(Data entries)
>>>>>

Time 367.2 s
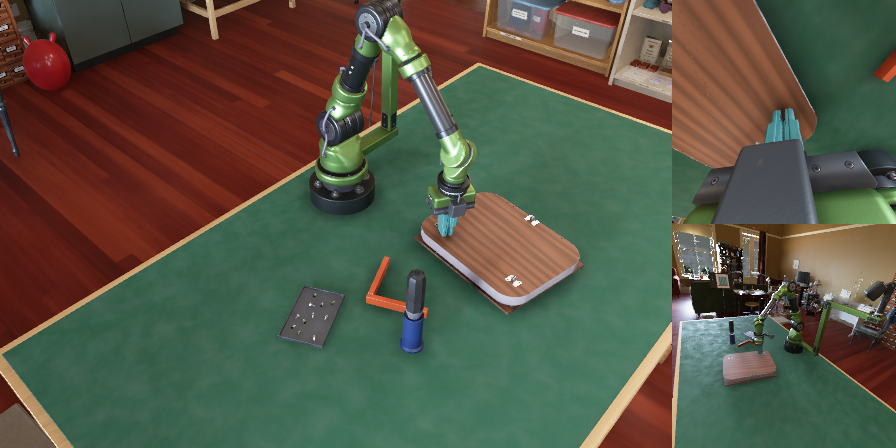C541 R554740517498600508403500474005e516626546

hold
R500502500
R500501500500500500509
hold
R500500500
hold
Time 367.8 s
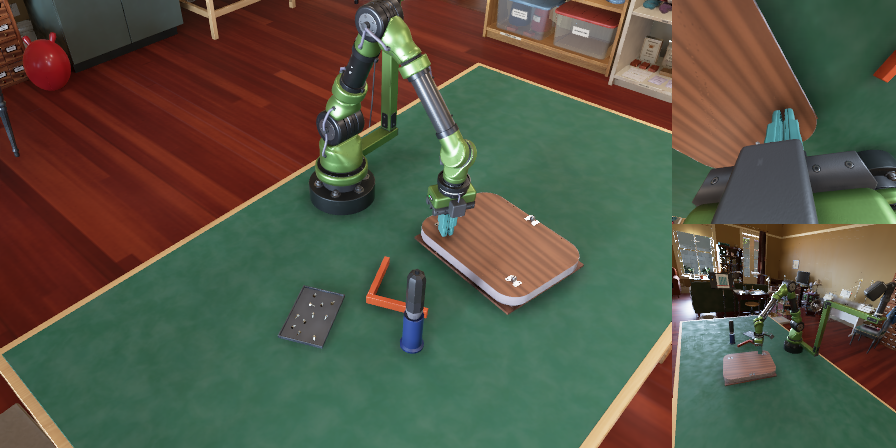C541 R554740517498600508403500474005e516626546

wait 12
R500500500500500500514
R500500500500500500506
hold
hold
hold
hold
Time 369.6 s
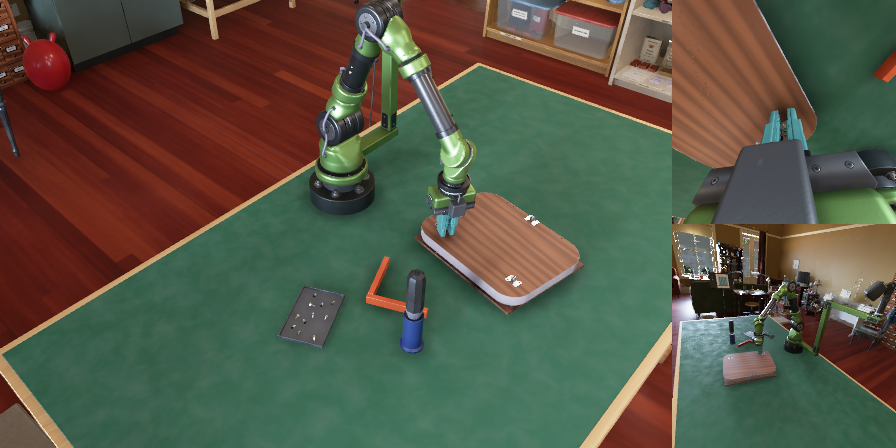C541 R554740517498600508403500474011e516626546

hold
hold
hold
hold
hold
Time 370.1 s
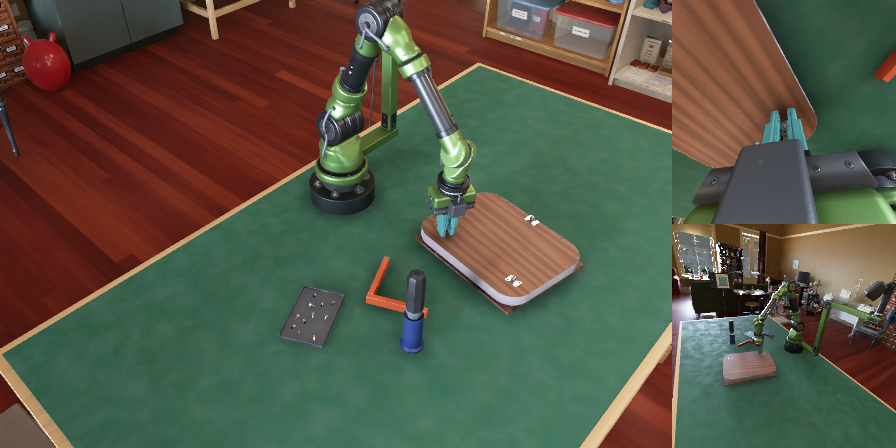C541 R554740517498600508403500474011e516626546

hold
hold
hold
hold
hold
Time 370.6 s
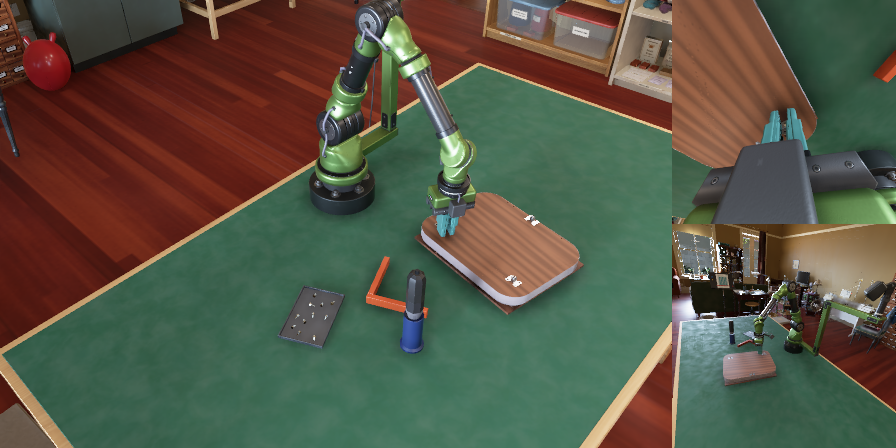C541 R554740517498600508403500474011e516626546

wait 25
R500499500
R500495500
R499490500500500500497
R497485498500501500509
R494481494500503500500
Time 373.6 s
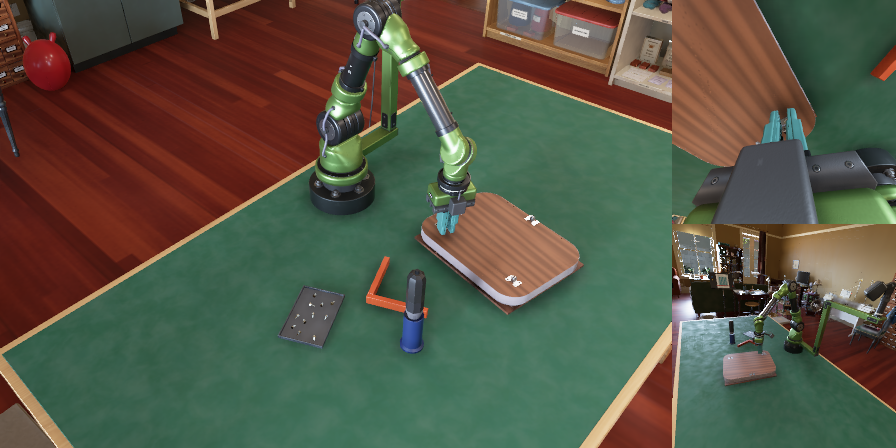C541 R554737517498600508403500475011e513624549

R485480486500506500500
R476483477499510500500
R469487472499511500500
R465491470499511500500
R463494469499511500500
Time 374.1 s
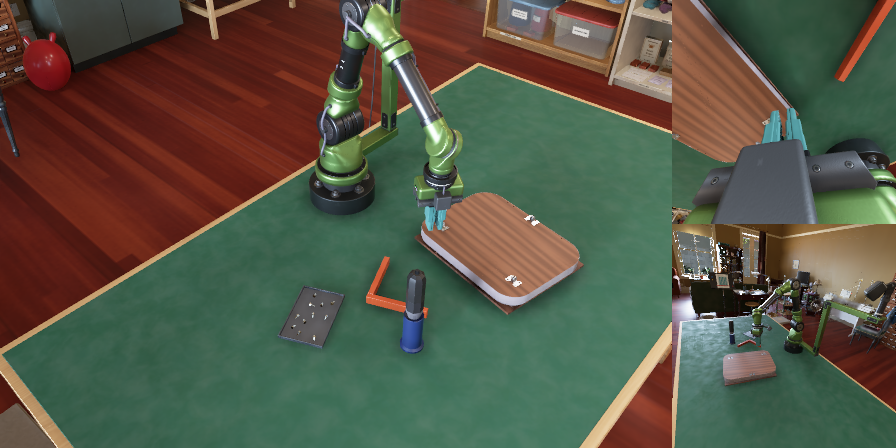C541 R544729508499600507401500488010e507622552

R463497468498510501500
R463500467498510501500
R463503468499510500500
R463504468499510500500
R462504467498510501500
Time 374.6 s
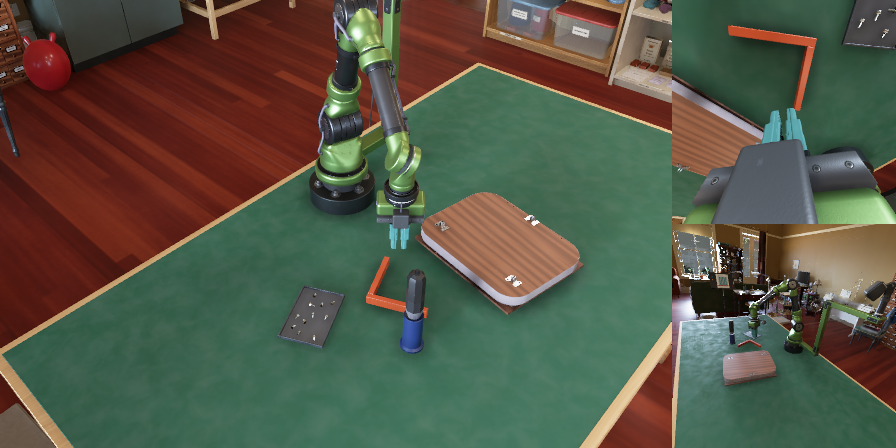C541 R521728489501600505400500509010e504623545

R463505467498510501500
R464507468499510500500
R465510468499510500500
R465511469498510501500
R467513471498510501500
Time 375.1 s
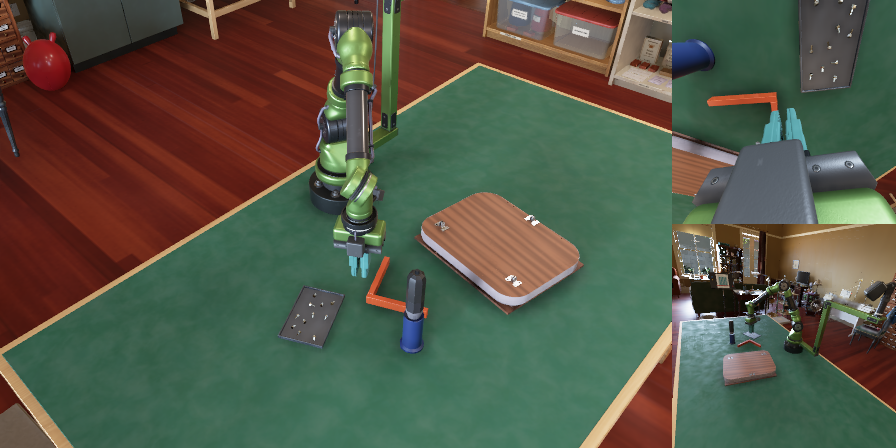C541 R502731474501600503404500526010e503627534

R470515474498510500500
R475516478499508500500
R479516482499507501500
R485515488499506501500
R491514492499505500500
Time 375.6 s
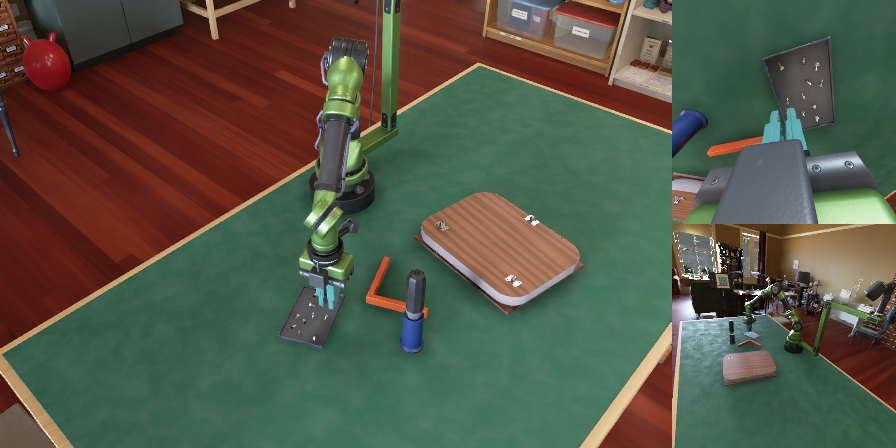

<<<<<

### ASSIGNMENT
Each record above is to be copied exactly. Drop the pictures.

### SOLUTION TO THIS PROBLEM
Time 367.2 s
C541 R554740517498600508403500474005e516626546

hold
R500502500
R500501500500500500509
hold
R500500500
hold
Time 367.8 s
C541 R554740517498600508403500474005e516626546

wait 12
R500500500500500500514
R500500500500500500506
hold
hold
hold
hold
Time 369.6 s
C541 R554740517498600508403500474011e516626546

hold
hold
hold
hold
hold
Time 370.1 s
C541 R554740517498600508403500474011e516626546

hold
hold
hold
hold
hold
Time 370.6 s
C541 R554740517498600508403500474011e516626546

wait 25
R500499500
R500495500
R499490500500500500497
R497485498500501500509
R494481494500503500500
Time 373.6 s
C541 R554737517498600508403500475011e513624549

R485480486500506500500
R476483477499510500500
R469487472499511500500
R465491470499511500500
R463494469499511500500
Time 374.1 s
C541 R544729508499600507401500488010e507622552

R463497468498510501500
R463500467498510501500
R463503468499510500500
R463504468499510500500
R462504467498510501500
Time 374.6 s
C541 R521728489501600505400500509010e504623545

R463505467498510501500
R464507468499510500500
R465510468499510500500
R465511469498510501500
R467513471498510501500
Time 375.1 s
C541 R502731474501600503404500526010e503627534

R470515474498510500500
R475516478499508500500
R479516482499507501500
R485515488499506501500
R491514492499505500500
Time 375.6 s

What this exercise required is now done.